SQL vs NOSQL SQL databases are primarily called as Relational Databases (RDBMS); whereas NoSQL database are primarily called as non-relational or distributed database. SQL databases are table based databases whereas NoSQL databases are document based, key-value pairs, graph databases or wide-column stores. This means that SQL databases represent data in form of tables which consists of n number of rows of data whereas NoSQL databases are the collection of key-value pair, documents, graph databases or wide-column stores which do not have standard schema definitions which it needs to adhered to. SQL databases have predefined schema whereas NoSQL databases have dynamic schema for unstructured data. SQL databases are vertically scalable whereas the NoSQL databases are horizontally scalable. SQL databases are scaled by increasing the horse-power of the hardware. NoSQL databases are scaled by increasing the databases servers in the pool of resources to reduce the load.

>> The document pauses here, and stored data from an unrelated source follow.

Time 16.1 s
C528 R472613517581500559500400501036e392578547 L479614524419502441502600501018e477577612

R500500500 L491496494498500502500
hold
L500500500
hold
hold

SQL vs NOSQL SQL databases uses SQL ( structured query language ) for defining and manipulating the data, which is very powerful. In NoSQL database, queries are focused on collection of documents. Sometimes it is also called as UnQL (Unstructured Query Language). The syntax of using UnQL varies from database to database. SQL database examples: MySql, Oracle, Sqlite, Postgres and MS-SQL. NoSQL database examples: MongoDB, BigTable, Redis, RavenDb, Cassandra, Hbase, Neo4j and CouchDb For complex queries: SQL databases are good fit for the complex query intensive environment whereas NoSQL databases are not good fit for complex queries. On a high-level, NoSQL don’t have standard interfaces to perform complex queries, and the queries themselves in NoSQL are not as powerful as SQL query language. For the type of data to be stored: SQL databases are not best fit for hierarchical data storage. But, NoSQL database fits better for the hierarchical data storage as it follows the key-value pair way of storing data similar to JSON data. NoSQL database are highly preferred for large data set (i.e for big data). Hbase is an example for this purpose. For scalability: In most typical situations, SQL databases are vertically scalable. You can manage increasing load by increasing the CPU, RAM, SSD, etc, on a single server. On the other hand, NoSQL databases are horizontally scalable. You can just add few more servers easily in your NoSQL database infrastructure to handle the large traffic. For high transactional based application: SQL databases are best fit for heavy duty transactional type applications, as it is more stable and promises the atomicity as well as integrity of the data. While you can use NoSQL for transactions purpose, it is still not comparable and sable enough in high load and for complex transactional applications.